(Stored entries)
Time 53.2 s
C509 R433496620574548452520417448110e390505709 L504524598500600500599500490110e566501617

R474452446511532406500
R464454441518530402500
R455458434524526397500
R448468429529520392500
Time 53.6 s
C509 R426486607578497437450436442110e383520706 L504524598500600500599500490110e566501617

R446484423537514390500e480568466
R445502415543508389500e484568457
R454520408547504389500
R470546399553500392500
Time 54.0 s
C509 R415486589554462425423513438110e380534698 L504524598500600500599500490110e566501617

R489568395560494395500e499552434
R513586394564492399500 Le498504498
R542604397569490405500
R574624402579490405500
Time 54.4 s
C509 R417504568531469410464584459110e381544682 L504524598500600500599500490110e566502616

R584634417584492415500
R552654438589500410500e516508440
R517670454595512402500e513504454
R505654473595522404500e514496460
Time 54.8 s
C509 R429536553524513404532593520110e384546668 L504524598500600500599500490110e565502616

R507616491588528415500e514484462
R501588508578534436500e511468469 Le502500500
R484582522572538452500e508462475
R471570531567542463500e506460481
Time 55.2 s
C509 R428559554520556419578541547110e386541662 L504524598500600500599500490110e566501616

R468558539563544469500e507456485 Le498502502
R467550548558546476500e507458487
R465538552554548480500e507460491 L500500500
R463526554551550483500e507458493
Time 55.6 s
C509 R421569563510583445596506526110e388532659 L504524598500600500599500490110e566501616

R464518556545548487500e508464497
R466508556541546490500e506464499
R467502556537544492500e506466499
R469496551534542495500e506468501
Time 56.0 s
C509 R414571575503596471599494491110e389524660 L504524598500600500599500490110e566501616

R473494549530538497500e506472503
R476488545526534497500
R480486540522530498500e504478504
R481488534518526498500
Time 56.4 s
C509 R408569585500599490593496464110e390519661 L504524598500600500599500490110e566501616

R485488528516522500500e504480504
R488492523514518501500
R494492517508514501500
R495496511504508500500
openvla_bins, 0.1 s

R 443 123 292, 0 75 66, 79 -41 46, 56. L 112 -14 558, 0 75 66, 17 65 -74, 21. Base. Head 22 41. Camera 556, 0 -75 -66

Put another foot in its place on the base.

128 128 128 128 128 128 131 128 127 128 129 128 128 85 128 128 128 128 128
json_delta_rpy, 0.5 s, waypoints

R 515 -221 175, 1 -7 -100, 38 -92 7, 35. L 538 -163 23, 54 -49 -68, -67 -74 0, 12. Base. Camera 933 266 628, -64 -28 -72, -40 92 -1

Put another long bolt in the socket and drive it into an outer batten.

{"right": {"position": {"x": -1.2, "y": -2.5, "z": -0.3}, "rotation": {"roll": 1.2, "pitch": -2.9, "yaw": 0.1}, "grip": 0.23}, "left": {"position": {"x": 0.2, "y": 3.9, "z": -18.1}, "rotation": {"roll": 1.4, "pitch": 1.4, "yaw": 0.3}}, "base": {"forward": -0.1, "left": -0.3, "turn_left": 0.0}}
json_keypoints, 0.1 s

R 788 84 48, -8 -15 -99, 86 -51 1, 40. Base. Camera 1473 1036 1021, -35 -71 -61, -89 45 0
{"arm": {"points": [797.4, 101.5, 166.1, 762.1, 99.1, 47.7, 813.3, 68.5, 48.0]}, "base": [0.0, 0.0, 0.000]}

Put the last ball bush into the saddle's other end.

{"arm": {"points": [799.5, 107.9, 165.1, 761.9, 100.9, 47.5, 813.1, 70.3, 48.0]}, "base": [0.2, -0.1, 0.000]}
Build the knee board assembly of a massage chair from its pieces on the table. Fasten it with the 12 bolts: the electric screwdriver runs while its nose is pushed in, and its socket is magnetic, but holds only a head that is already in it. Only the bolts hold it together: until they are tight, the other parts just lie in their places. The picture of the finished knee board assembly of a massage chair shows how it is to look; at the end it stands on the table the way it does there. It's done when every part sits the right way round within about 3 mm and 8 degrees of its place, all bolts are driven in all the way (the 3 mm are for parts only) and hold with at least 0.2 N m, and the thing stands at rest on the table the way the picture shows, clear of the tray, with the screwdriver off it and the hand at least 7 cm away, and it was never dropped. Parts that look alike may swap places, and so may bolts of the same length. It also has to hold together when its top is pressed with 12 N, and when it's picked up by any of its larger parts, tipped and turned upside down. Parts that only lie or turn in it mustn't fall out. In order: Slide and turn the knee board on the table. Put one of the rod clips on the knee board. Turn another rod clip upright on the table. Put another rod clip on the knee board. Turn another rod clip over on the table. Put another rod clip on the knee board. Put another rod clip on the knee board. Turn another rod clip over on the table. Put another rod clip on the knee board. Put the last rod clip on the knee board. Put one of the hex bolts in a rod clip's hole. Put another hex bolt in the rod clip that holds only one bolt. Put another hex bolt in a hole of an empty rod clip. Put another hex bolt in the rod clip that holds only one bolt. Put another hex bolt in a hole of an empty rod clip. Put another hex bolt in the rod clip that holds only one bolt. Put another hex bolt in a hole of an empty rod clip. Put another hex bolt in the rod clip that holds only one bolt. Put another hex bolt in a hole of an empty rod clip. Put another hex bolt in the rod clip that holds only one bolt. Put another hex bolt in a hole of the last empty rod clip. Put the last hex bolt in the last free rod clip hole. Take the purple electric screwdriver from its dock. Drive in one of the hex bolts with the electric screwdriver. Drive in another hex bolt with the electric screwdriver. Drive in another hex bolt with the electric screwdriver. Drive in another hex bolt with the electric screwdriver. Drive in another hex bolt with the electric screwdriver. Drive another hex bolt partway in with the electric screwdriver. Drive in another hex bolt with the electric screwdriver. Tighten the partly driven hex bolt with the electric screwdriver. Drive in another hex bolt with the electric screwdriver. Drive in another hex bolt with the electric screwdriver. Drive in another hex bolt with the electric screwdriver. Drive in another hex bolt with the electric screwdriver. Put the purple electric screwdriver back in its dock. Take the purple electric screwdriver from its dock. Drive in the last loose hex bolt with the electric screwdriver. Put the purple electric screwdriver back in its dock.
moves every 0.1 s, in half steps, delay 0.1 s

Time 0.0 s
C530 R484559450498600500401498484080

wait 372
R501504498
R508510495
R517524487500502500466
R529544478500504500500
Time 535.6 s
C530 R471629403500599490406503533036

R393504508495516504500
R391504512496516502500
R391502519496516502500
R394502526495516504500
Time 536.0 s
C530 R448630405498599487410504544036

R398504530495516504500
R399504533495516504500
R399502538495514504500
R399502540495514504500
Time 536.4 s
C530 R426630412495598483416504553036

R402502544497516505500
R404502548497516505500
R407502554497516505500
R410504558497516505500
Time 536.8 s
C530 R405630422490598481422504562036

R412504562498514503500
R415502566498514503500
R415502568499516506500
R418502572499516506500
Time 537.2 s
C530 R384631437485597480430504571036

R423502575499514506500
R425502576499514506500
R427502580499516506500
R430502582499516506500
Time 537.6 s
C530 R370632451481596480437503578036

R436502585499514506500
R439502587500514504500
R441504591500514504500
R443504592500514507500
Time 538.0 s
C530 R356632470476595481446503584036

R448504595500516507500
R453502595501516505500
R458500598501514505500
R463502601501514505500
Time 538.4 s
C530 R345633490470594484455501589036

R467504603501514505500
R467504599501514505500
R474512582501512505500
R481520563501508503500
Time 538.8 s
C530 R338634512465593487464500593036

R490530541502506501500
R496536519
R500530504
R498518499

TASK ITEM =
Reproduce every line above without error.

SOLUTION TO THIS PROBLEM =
Time 53.2 s
C509 R433496620574548452520417448110e390505709 L504524598500600500599500490110e566501617

R474452446511532406500
R464454441518530402500
R455458434524526397500
R448468429529520392500
Time 53.6 s
C509 R426486607578497437450436442110e383520706 L504524598500600500599500490110e566501617

R446484423537514390500e480568466
R445502415543508389500e484568457
R454520408547504389500
R470546399553500392500
Time 54.0 s
C509 R415486589554462425423513438110e380534698 L504524598500600500599500490110e566501617

R489568395560494395500e499552434
R513586394564492399500 Le498504498
R542604397569490405500
R574624402579490405500
Time 54.4 s
C509 R417504568531469410464584459110e381544682 L504524598500600500599500490110e566502616

R584634417584492415500
R552654438589500410500e516508440
R517670454595512402500e513504454
R505654473595522404500e514496460
Time 54.8 s
C509 R429536553524513404532593520110e384546668 L504524598500600500599500490110e565502616

R507616491588528415500e514484462
R501588508578534436500e511468469 Le502500500
R484582522572538452500e508462475
R471570531567542463500e506460481
Time 55.2 s
C509 R428559554520556419578541547110e386541662 L504524598500600500599500490110e566501616

R468558539563544469500e507456485 Le498502502
R467550548558546476500e507458487
R465538552554548480500e507460491 L500500500
R463526554551550483500e507458493
Time 55.6 s
C509 R421569563510583445596506526110e388532659 L504524598500600500599500490110e566501616

R464518556545548487500e508464497
R466508556541546490500e506464499
R467502556537544492500e506466499
R469496551534542495500e506468501
Time 56.0 s
C509 R414571575503596471599494491110e389524660 L504524598500600500599500490110e566501616

R473494549530538497500e506472503
R476488545526534497500
R480486540522530498500e504478504
R481488534518526498500
Time 56.4 s
C509 R408569585500599490593496464110e390519661 L504524598500600500599500490110e566501616

R485488528516522500500e504480504
R488492523514518501500
R494492517508514501500
R495496511504508500500
openvla_bins, 0.1 s

R 443 123 292, 0 75 66, 79 -41 46, 56. L 112 -14 558, 0 75 66, 17 65 -74, 21. Base. Head 22 41. Camera 556, 0 -75 -66

Put another foot in its place on the base.

128 128 128 128 128 128 131 128 127 128 129 128 128 85 128 128 128 128 128
json_delta_rpy, 0.5 s, waypoints

R 515 -221 175, 1 -7 -100, 38 -92 7, 35. L 538 -163 23, 54 -49 -68, -67 -74 0, 12. Base. Camera 933 266 628, -64 -28 -72, -40 92 -1

Put another long bolt in the socket and drive it into an outer batten.

{"right": {"position": {"x": -1.2, "y": -2.5, "z": -0.3}, "rotation": {"roll": 1.2, "pitch": -2.9, "yaw": 0.1}, "grip": 0.23}, "left": {"position": {"x": 0.2, "y": 3.9, "z": -18.1}, "rotation": {"roll": 1.4, "pitch": 1.4, "yaw": 0.3}}, "base": {"forward": -0.1, "left": -0.3, "turn_left": 0.0}}
json_keypoints, 0.1 s

R 788 84 48, -8 -15 -99, 86 -51 1, 40. Base. Camera 1473 1036 1021, -35 -71 -61, -89 45 0
{"arm": {"points": [797.4, 101.5, 166.1, 762.1, 99.1, 47.7, 813.3, 68.5, 48.0]}, "base": [0.0, 0.0, 0.000]}

Put the last ball bush into the saddle's other end.

{"arm": {"points": [799.5, 107.9, 165.1, 761.9, 100.9, 47.5, 813.1, 70.3, 48.0]}, "base": [0.2, -0.1, 0.000]}
Build the knee board assembly of a massage chair from its pieces on the table. Fasten it with the 12 bolts: the electric screwdriver runs while its nose is pushed in, and its socket is magnetic, but holds only a head that is already in it. Only the bolts hold it together: until they are tight, the other parts just lie in their places. The picture of the finished knee board assembly of a massage chair shows how it is to look; at the end it stands on the table the way it does there. It's done when every part sits the right way round within about 3 mm and 8 degrees of its place, all bolts are driven in all the way (the 3 mm are for parts only) and hold with at least 0.2 N m, and the thing stands at rest on the table the way the picture shows, clear of the tray, with the screwdriver off it and the hand at least 7 cm away, and it was never dropped. Parts that look alike may swap places, and so may bolts of the same length. It also has to hold together when its top is pressed with 12 N, and when it's picked up by any of its larger parts, tipped and turned upside down. Parts that only lie or turn in it mustn't fall out. In order: Slide and turn the knee board on the table. Put one of the rod clips on the knee board. Turn another rod clip upright on the table. Put another rod clip on the knee board. Turn another rod clip over on the table. Put another rod clip on the knee board. Put another rod clip on the knee board. Turn another rod clip over on the table. Put another rod clip on the knee board. Put the last rod clip on the knee board. Put one of the hex bolts in a rod clip's hole. Put another hex bolt in the rod clip that holds only one bolt. Put another hex bolt in a hole of an empty rod clip. Put another hex bolt in the rod clip that holds only one bolt. Put another hex bolt in a hole of an empty rod clip. Put another hex bolt in the rod clip that holds only one bolt. Put another hex bolt in a hole of an empty rod clip. Put another hex bolt in the rod clip that holds only one bolt. Put another hex bolt in a hole of an empty rod clip. Put another hex bolt in the rod clip that holds only one bolt. Put another hex bolt in a hole of the last empty rod clip. Put the last hex bolt in the last free rod clip hole. Take the purple electric screwdriver from its dock. Drive in one of the hex bolts with the electric screwdriver. Drive in another hex bolt with the electric screwdriver. Drive in another hex bolt with the electric screwdriver. Drive in another hex bolt with the electric screwdriver. Drive in another hex bolt with the electric screwdriver. Drive another hex bolt partway in with the electric screwdriver. Drive in another hex bolt with the electric screwdriver. Tighten the partly driven hex bolt with the electric screwdriver. Drive in another hex bolt with the electric screwdriver. Drive in another hex bolt with the electric screwdriver. Drive in another hex bolt with the electric screwdriver. Drive in another hex bolt with the electric screwdriver. Put the purple electric screwdriver back in its dock. Take the purple electric screwdriver from its dock. Drive in the last loose hex bolt with the electric screwdriver. Put the purple electric screwdriver back in its dock.
moves every 0.1 s, in half steps, delay 0.1 s

Time 0.0 s
C530 R484559450498600500401498484080

wait 372
R501504498
R508510495
R517524487500502500466
R529544478500504500500
Time 535.6 s
C530 R471629403500599490406503533036

R393504508495516504500
R391504512496516502500
R391502519496516502500
R394502526495516504500
Time 536.0 s
C530 R448630405498599487410504544036

R398504530495516504500
R399504533495516504500
R399502538495514504500
R399502540495514504500
Time 536.4 s
C530 R426630412495598483416504553036

R402502544497516505500
R404502548497516505500
R407502554497516505500
R410504558497516505500
Time 536.8 s
C530 R405630422490598481422504562036

R412504562498514503500
R415502566498514503500
R415502568499516506500
R418502572499516506500
Time 537.2 s
C530 R384631437485597480430504571036

R423502575499514506500
R425502576499514506500
R427502580499516506500
R430502582499516506500
Time 537.6 s
C530 R370632451481596480437503578036

R436502585499514506500
R439502587500514504500
R441504591500514504500
R443504592500514507500
Time 538.0 s
C530 R356632470476595481446503584036

R448504595500516507500
R453502595501516505500
R458500598501514505500
R463502601501514505500
Time 538.4 s
C530 R345633490470594484455501589036

R467504603501514505500
R467504599501514505500
R474512582501512505500
R481520563501508503500
Time 538.8 s
C530 R338634512465593487464500593036

R490530541502506501500
R496536519
R500530504
R498518499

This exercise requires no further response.